My parents both worked. Sometimes they wouldn’t make it home for dinner, especially once I was old enough to take care of myself. (I am an only child.) That year no words were more beautiful to me than Take some money from the drawer and call for something. Seth’s shift ended at eight, so I would run to the phone as early as possible to place my order. Sometimes my friend Bev would come over to watch as Seth walked the fourteen steps up to my door, rang the bell, and talked to me like an adult for the minute or two it took to receive the pizza and pay him for it. I always ordered the same thing: one small pizza, half mushroom and half plain. After a few visits he noticed this, and when he handed over the pizza he would call it the usual.
I thought this was our own private joke, like the ones couples in high school had.
I did not have the courage to flirt with him yet. Not at twelve, my period year, with my breasts not catching up as much as I thought they should and my body sensitive to every change of wind. It was enough for me to admire. It was enough for me to have Seth come to my house in his own car and say “the usual” with a smile. (Dimples!) I always tipped really well, and would have done so even if it had been my own money.

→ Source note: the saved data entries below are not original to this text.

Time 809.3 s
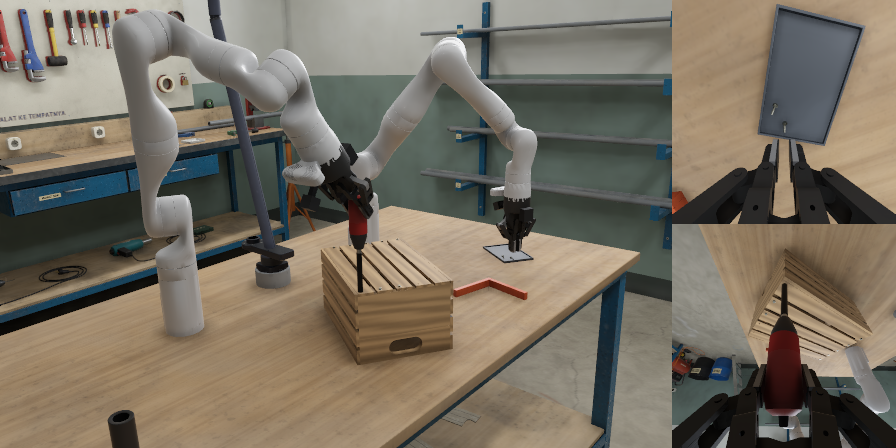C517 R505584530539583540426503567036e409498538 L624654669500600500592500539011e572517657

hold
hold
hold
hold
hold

Then one day I called and a girl came. She didn’t know my usual, and since she was a girl—a high school girl—I didn’t dare ask about Seth. What if she was somehow responsible for his absence? It was Bev who broke the news to me two nights later: she and her dad had gone to La Rota to eat in, and there was Seth…doing table service. I knew I had to take action. If he would not come to me, I would go to him.
Bev was a more-than-willing accomplice. (Luckily I had announced my crush first, so I had dibs.) After school—that station between Seth sightings—we would head over to the pizzeria. We had to take a little time, since Seth wouldn’t come to work until his lacrosse practice was over. If there was a game, we’d dare to hit the stands and watch, careful to sit in the family rows, safe from the girlfriends. I wondered which girlfriend was Seth’s (I was jaded enough to know he was bound to have one). To my extreme distress, it ended up being the delivery girl—I knew her name was Sheryl because she had it stitched on her varsity soccer jacket.
At first it was strange—almost a shock—to see Seth in his red-vested uniform at the restaurant. Then I adapted it into my admiration: If he could look hot in a red-and-white striped shirt—an ironed barbershop pole—he could look hot in just about anything.
If you asked me now what the high point of my childhood was, it wouldn’t be my Bat Mitzvah or my time at summer camp or any cherished moment I spent with my grandmother or a horse. No, it would be the first time I slid into a seat at La Rota and Seth came over, order pad in hand. Smiling at me, he asked, “The usual?”